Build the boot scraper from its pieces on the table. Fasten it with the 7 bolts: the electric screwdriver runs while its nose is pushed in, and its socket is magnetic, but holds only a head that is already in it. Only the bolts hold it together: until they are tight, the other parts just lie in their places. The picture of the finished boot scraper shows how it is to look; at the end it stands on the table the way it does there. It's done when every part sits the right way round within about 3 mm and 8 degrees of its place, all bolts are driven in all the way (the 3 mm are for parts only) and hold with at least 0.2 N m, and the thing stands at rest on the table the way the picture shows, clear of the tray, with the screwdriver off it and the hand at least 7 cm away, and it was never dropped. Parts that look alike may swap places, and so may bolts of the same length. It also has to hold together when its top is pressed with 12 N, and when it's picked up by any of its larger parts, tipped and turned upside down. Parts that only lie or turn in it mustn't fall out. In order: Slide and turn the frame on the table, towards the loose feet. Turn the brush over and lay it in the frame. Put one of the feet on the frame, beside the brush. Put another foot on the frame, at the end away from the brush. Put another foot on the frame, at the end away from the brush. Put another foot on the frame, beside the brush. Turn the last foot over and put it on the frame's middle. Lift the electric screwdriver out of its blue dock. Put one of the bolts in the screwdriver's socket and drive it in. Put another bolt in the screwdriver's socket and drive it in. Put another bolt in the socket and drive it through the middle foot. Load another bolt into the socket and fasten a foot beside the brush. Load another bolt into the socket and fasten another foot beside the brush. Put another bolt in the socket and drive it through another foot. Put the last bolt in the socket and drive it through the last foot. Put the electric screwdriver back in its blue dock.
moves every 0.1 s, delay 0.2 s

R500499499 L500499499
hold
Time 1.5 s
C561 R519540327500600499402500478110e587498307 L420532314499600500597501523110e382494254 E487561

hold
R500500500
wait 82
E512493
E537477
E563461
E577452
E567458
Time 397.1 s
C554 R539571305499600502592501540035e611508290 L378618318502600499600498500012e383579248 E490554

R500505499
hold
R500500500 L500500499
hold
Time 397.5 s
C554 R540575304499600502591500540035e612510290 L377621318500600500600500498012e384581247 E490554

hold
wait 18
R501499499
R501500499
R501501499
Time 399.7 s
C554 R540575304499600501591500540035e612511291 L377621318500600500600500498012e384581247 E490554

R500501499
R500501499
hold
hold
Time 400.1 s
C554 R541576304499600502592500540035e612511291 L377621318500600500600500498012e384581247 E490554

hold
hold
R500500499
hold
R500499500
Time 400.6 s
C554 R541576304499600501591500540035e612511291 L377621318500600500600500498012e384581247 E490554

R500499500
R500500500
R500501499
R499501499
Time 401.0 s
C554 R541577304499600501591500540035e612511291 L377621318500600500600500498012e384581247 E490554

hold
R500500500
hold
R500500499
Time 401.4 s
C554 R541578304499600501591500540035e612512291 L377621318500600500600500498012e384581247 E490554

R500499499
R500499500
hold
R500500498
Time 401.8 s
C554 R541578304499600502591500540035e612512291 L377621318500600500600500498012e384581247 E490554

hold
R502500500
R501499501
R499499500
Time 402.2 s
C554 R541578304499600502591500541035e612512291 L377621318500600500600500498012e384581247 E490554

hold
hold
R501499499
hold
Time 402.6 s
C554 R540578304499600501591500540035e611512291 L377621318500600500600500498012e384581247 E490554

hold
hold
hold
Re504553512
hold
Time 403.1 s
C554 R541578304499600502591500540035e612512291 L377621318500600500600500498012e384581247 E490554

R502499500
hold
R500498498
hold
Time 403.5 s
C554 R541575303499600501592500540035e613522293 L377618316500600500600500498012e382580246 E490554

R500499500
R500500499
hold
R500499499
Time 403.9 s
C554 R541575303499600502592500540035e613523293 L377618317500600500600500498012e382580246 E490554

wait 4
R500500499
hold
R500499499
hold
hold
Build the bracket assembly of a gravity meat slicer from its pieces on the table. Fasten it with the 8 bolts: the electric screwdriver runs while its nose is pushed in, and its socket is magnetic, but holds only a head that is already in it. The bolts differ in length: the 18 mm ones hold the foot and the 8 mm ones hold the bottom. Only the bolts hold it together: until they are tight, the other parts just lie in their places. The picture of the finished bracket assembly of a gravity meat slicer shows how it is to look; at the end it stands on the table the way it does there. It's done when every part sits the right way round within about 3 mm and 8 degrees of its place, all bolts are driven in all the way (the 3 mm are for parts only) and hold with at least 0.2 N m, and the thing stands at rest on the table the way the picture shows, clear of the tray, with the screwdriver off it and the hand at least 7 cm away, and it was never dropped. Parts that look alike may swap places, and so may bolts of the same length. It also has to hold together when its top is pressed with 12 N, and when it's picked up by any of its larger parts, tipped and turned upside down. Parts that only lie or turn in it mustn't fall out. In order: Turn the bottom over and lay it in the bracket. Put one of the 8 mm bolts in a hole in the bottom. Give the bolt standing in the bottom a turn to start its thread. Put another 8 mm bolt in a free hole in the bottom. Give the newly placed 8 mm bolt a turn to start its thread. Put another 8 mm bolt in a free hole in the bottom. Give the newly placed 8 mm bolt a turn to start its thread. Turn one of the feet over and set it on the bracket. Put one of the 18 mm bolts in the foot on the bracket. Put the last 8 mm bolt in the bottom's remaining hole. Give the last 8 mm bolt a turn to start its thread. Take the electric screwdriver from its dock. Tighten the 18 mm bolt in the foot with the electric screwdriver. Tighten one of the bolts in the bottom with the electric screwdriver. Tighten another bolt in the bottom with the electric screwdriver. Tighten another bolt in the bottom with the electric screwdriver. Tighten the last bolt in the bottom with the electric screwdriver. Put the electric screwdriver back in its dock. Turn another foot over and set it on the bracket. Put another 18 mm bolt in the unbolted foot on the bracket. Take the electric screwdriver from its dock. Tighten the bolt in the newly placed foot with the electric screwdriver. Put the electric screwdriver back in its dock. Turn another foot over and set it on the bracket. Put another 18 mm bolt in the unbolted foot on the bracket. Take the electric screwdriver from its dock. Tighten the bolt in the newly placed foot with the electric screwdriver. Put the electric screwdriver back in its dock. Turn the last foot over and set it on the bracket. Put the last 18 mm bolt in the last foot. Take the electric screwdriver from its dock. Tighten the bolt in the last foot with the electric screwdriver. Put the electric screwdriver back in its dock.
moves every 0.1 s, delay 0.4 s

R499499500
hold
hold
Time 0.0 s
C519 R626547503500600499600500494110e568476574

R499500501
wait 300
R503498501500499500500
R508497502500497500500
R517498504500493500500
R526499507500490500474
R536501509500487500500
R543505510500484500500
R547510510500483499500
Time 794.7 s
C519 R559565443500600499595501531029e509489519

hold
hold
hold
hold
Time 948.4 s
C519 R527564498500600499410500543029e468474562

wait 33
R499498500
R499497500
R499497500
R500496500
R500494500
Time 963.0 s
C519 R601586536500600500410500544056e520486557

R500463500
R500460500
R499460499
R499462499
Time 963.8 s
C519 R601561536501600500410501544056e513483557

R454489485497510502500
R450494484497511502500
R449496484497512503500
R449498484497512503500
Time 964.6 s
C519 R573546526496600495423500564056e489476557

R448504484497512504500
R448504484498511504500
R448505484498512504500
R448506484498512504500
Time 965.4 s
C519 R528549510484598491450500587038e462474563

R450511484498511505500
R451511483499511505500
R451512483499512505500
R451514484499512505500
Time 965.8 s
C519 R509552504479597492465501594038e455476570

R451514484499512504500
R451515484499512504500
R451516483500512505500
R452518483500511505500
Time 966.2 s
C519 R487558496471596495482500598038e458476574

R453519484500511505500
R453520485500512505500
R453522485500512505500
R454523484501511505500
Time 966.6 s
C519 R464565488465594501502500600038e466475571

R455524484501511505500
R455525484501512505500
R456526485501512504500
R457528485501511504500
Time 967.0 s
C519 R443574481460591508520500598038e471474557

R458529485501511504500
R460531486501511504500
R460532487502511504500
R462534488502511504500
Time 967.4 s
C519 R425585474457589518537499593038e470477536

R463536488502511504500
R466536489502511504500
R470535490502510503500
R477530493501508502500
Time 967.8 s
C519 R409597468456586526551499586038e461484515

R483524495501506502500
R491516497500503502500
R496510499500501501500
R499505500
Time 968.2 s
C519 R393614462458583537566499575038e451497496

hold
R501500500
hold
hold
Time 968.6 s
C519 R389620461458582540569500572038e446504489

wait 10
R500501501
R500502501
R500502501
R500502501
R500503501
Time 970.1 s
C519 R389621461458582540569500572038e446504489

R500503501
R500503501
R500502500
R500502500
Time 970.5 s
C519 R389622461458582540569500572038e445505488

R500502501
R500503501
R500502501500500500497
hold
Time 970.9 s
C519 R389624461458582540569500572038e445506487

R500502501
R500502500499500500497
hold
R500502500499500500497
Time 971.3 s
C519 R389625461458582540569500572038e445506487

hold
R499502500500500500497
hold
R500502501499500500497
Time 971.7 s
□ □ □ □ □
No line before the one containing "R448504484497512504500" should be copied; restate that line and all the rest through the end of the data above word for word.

R448504484497512504500
R448504484498511504500
R448505484498512504500
R448506484498512504500
Time 965.4 s
C519 R528549510484598491450500587038e462474563

R450511484498511505500
R451511483499511505500
R451512483499512505500
R451514484499512505500
Time 965.8 s
C519 R509552504479597492465501594038e455476570

R451514484499512504500
R451515484499512504500
R451516483500512505500
R452518483500511505500
Time 966.2 s
C519 R487558496471596495482500598038e458476574

R453519484500511505500
R453520485500512505500
R453522485500512505500
R454523484501511505500
Time 966.6 s
C519 R464565488465594501502500600038e466475571

R455524484501511505500
R455525484501512505500
R456526485501512504500
R457528485501511504500
Time 967.0 s
C519 R443574481460591508520500598038e471474557

R458529485501511504500
R460531486501511504500
R460532487502511504500
R462534488502511504500
Time 967.4 s
C519 R425585474457589518537499593038e470477536

R463536488502511504500
R466536489502511504500
R470535490502510503500
R477530493501508502500
Time 967.8 s
C519 R409597468456586526551499586038e461484515

R483524495501506502500
R491516497500503502500
R496510499500501501500
R499505500
Time 968.2 s
C519 R393614462458583537566499575038e451497496

hold
R501500500
hold
hold
Time 968.6 s
C519 R389620461458582540569500572038e446504489

wait 10
R500501501
R500502501
R500502501
R500502501
R500503501
Time 970.1 s
C519 R389621461458582540569500572038e446504489

R500503501
R500503501
R500502500
R500502500
Time 970.5 s
C519 R389622461458582540569500572038e445505488

R500502501
R500503501
R500502501500500500497
hold
Time 970.9 s
C519 R389624461458582540569500572038e445506487

R500502501
R500502500499500500497
hold
R500502500499500500497
Time 971.3 s
C519 R389625461458582540569500572038e445506487

hold
R499502500500500500497
hold
R500502501499500500497
Time 971.7 s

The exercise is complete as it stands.